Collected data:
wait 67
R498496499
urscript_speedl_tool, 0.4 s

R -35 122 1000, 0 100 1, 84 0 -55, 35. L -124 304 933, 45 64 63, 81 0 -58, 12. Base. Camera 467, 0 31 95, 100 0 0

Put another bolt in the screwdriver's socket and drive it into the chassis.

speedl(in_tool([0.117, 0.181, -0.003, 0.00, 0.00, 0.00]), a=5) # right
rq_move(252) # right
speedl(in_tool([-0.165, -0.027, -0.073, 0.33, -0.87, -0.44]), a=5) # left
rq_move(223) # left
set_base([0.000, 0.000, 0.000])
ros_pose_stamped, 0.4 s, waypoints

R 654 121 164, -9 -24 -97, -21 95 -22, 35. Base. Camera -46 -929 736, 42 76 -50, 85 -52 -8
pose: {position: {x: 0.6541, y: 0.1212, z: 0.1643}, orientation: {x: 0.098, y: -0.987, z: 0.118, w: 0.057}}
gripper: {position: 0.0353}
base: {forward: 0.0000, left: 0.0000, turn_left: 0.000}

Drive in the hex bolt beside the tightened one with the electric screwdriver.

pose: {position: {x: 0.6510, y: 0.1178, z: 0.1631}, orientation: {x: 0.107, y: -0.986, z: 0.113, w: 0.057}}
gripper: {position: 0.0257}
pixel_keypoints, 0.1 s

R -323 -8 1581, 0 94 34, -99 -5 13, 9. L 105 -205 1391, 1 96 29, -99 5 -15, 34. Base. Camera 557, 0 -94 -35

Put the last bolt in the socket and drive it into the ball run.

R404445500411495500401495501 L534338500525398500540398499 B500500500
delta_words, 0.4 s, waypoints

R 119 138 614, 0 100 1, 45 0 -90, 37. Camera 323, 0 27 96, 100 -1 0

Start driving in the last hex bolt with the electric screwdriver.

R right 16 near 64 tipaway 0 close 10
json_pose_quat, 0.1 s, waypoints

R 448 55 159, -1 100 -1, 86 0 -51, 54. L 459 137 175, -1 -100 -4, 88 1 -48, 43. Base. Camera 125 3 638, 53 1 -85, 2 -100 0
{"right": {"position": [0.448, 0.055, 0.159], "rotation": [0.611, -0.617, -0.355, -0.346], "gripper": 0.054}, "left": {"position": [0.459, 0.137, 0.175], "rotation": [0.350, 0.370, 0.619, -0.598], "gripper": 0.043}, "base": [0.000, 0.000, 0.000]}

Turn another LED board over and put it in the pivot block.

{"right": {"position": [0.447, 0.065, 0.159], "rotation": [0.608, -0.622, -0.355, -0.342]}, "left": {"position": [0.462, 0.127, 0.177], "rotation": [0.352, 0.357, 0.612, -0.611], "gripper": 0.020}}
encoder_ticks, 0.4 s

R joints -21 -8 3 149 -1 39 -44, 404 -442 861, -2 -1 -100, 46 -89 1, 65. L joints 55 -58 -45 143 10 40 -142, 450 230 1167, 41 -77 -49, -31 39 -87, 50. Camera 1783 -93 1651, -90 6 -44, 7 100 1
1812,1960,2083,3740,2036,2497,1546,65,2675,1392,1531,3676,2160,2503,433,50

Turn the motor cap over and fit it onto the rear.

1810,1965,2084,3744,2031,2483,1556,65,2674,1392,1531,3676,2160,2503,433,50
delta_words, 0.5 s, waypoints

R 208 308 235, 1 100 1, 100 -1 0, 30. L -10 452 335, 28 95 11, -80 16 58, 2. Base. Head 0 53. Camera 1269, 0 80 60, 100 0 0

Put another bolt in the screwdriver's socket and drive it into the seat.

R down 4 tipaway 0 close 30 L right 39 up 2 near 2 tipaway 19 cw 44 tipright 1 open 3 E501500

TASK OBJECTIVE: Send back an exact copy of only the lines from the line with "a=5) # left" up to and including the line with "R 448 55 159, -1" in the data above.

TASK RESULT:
speedl(in_tool([-0.165, -0.027, -0.073, 0.33, -0.87, -0.44]), a=5) # left
rq_move(223) # left
set_base([0.000, 0.000, 0.000])
ros_pose_stamped, 0.4 s, waypoints

R 654 121 164, -9 -24 -97, -21 95 -22, 35. Base. Camera -46 -929 736, 42 76 -50, 85 -52 -8
pose: {position: {x: 0.6541, y: 0.1212, z: 0.1643}, orientation: {x: 0.098, y: -0.987, z: 0.118, w: 0.057}}
gripper: {position: 0.0353}
base: {forward: 0.0000, left: 0.0000, turn_left: 0.000}

Drive in the hex bolt beside the tightened one with the electric screwdriver.

pose: {position: {x: 0.6510, y: 0.1178, z: 0.1631}, orientation: {x: 0.107, y: -0.986, z: 0.113, w: 0.057}}
gripper: {position: 0.0257}
pixel_keypoints, 0.1 s

R -323 -8 1581, 0 94 34, -99 -5 13, 9. L 105 -205 1391, 1 96 29, -99 5 -15, 34. Base. Camera 557, 0 -94 -35

Put the last bolt in the socket and drive it into the ball run.

R404445500411495500401495501 L534338500525398500540398499 B500500500
delta_words, 0.4 s, waypoints

R 119 138 614, 0 100 1, 45 0 -90, 37. Camera 323, 0 27 96, 100 -1 0

Start driving in the last hex bolt with the electric screwdriver.

R right 16 near 64 tipaway 0 close 10
json_pose_quat, 0.1 s, waypoints

R 448 55 159, -1 100 -1, 86 0 -51, 54. L 459 137 175, -1 -100 -4, 88 1 -48, 43. Base. Camera 125 3 638, 53 1 -85, 2 -100 0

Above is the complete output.